PHOTON SCIENCE

Spintronics, the manipulation of electron spins and magnetic moments, is aimed at supplying an alternative to conventional electronics technology which uses the change of electronic states to store and transfer information using binary bits. At FLASH, an international research team, including the Central European Institute of Technology (CEITEC) in Brno (Czech Republic) and the University of Mainz, has now addressed the problem of ultrafast generation of magnetic ordering in a possible candidate for the realisation of spintronic devices. To solve this question, they combined time-resolved soft X-ray photoemission with state-of-the-art time-dependent Density Functional Theory (DFT) calculations.

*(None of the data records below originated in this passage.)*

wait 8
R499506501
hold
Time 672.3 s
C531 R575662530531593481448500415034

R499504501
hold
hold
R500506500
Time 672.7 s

This system, a magnetic FeRh binary compound, shows a first order phase transition from an anti-ferromagnetic (AFM) to a ferromagnetic phase (FM) at about 100 K above room temperature. In the AFM state, Fe atoms alone carry a net magnetic moment which is oppositely aligned. In the FM state Fe moments align parallel to each other and a net magnetic moment is induced in the Rh atoms. The strong magnetic effect is also influencing the electronic structure of the system, resulting in a spin polarisation in the valence band. This spin polarisation makes the system appealing for the development of spintronic devices. It offers the possibility of spin pumping in magnetic hetero-junctions in which a spin current or spin accumulation is generated at the interface between the two layers.

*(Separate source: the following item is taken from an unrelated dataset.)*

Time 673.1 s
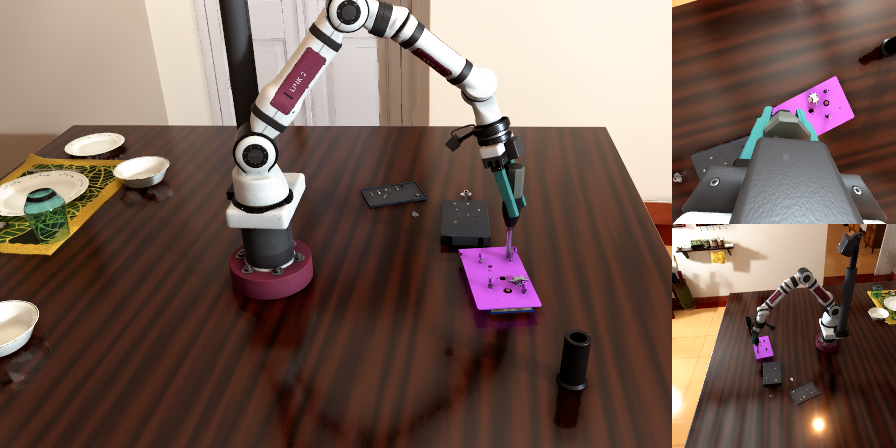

The team investigated the role of electronic structure and charge transfer in the FeRh order phase transition by combining time-resolved soft X-ray photoemission results achieved at FLASH with time-dependent Density Functional Theory (DFT) calculations. To contribute to long-debated discussion on this phase transition, a unique combination of techniques was required, available at the FLASH beamline PG2. An ultrafast optical pump laser excited the samples, which were ‚probed‘ by an ultrafast soft X-ray pulse, and the HEXTOF endstation was used as a momentum microscope. HEXTOF merges three photoemission spectroscopy techniques into a single setup for analysis of photoemitted electrons.

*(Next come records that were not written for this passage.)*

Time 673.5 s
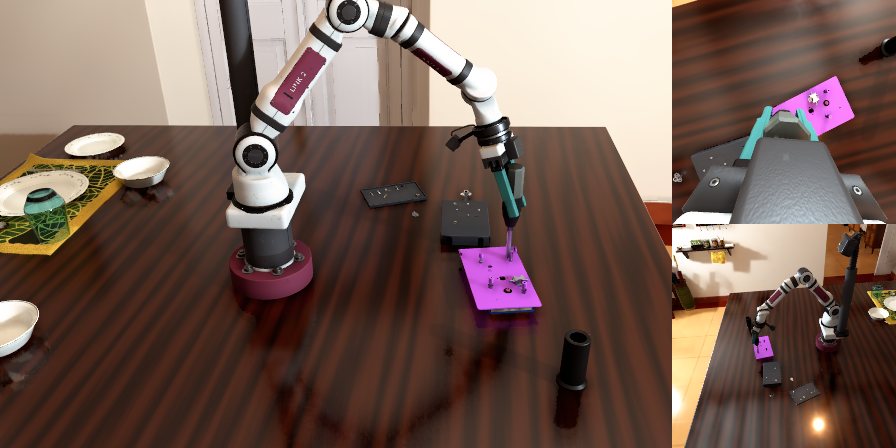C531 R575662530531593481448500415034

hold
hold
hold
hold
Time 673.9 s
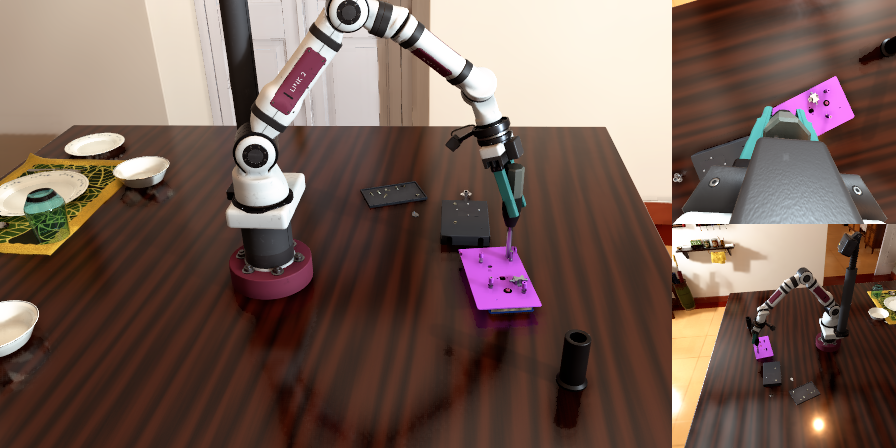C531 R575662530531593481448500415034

The studies showed that an ultrashort laser pulse can indeed induce a first order phase transition. Consequently, the magnetic moments switch from an anti-parallel to a parallel configuration. The evolution of the electronic state of FeRh during this transition was measured with femtosecond temporal resolution. For the interpretation of the experimental results, the collaboration with two teams of the European Theoretical Spectroscopy Facility (ETSF), based in Rome and Paris, was important. The interpretation of the experimental results revealed that the Optical Inter-Site Spin Transfer (OISTR), namely the ultra-fast ‘electron charge and spin transfer’ from Rh atoms to Fe atoms is the most suitable candidate as a trigger for the phase transition. Furthermore, it can be shown that the time-scale of the induced phase transition is on the order of (a) few hundreds of femtoseconds (10^-15 s).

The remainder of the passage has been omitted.